In these terrible pandemic and war days, it is also the time when publishers send out their first previews for the fall. Lo and behold, what kind of book is Suhrkamp announcing almost inconspicuously in the German-language literature between new titles by Friedrich Ani, Durs Grünbein or Robert Walser?
The new novel by Uwe Tellkamp. It should be called “The Sleep in the Clocks”, the working title behind it is “Lava”, the title is around 900 pages, and the publication is not planned for sometime in autumn, but for mid-May.
But the word “already” is a euphemism in this case. Because this novel, which Tellkamp wrote as a sequel to his 2008 successful and GDR pre-reunification novel “Der Turm”, was supposed to be published in 2020.
Then its appearance was postponed to spring 2021, following all there was no more talk of it. The reason: suspected discrepancies between publisher and author; an author who is close to the AfD and other right-wing circles and said during a discussion in 2018 with his colleague Durs Grünbein that “95 percent” of all refugees only came to Germany to “immigrate to the social systems here”.
It’s regarding the interdependencies between politics and the media
During a reading in the small Saxon town of Pulsnitz, Uwe Tellkamp confessed that his “Turm” sequel would reach into the present, in the year when almost a million refugees came to Germany, mainly because of the Syrian civil war: “Then there were the how crisis of 2015, which can always be described, and I have been working on a passage in the book regarding this time for a long time.”

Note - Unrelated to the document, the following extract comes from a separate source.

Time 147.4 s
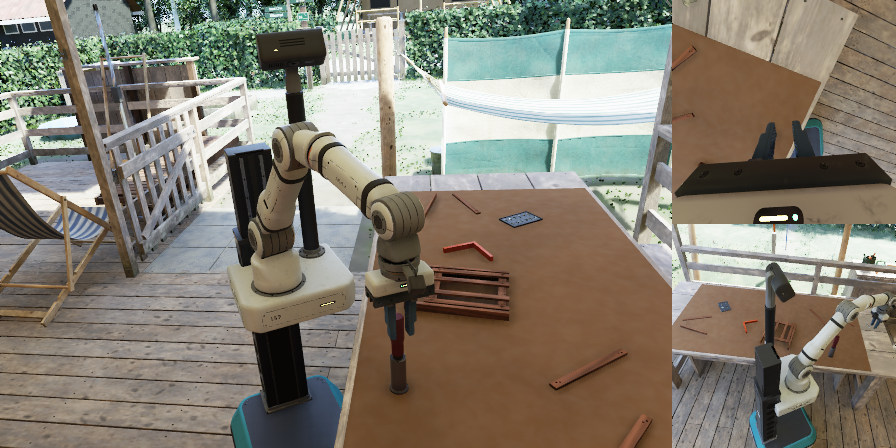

And he went on to say regarding his novel: “Here people fight regarding ideologies, regarding what a society should be. I was always concerned with the social, and thus with the political, not as agitation, but as material.”
It is easy to imagine that there was potential for conflict between Suhrkamp and Tellkamp. An agreement seems to have been reached and the novel has been edited to the satisfaction of both parties. So now this “society novel” can be read and examined, and the author’s attitude and character’s speech can be clearly distinguished.
Signed first editions are available at Buchhaus Loschwitz
As it says in the preview regarding the hero, who is working on a chronicle for the 25th anniversary of reunification: “He analyzes concepts of order and principles of exercising power, the interdependence of politics, the state apparatus and the media, observes the changes in everyday life.”
The question is whether time hasn’t passed over Uwe Tellkamp, ”The Sleep in the Clocks” was too long; whether it really still needs his perspective, not just because of the pandemic and the war in Ukraine. Authors such as Manja Präkels, Daniel Schulz, Hendrik Bolz and Lukas Rietzschel have written the social novel from an East German perspective.
In any case, Tellkamp’s Dresden environment is already enthusiastic. “Endlich!!!” (with three exclamation marks) is how Susanne Dagens Buchhaus Loschwitz announces the novel’s announcement on social media – and at the same time offers the signed first edition.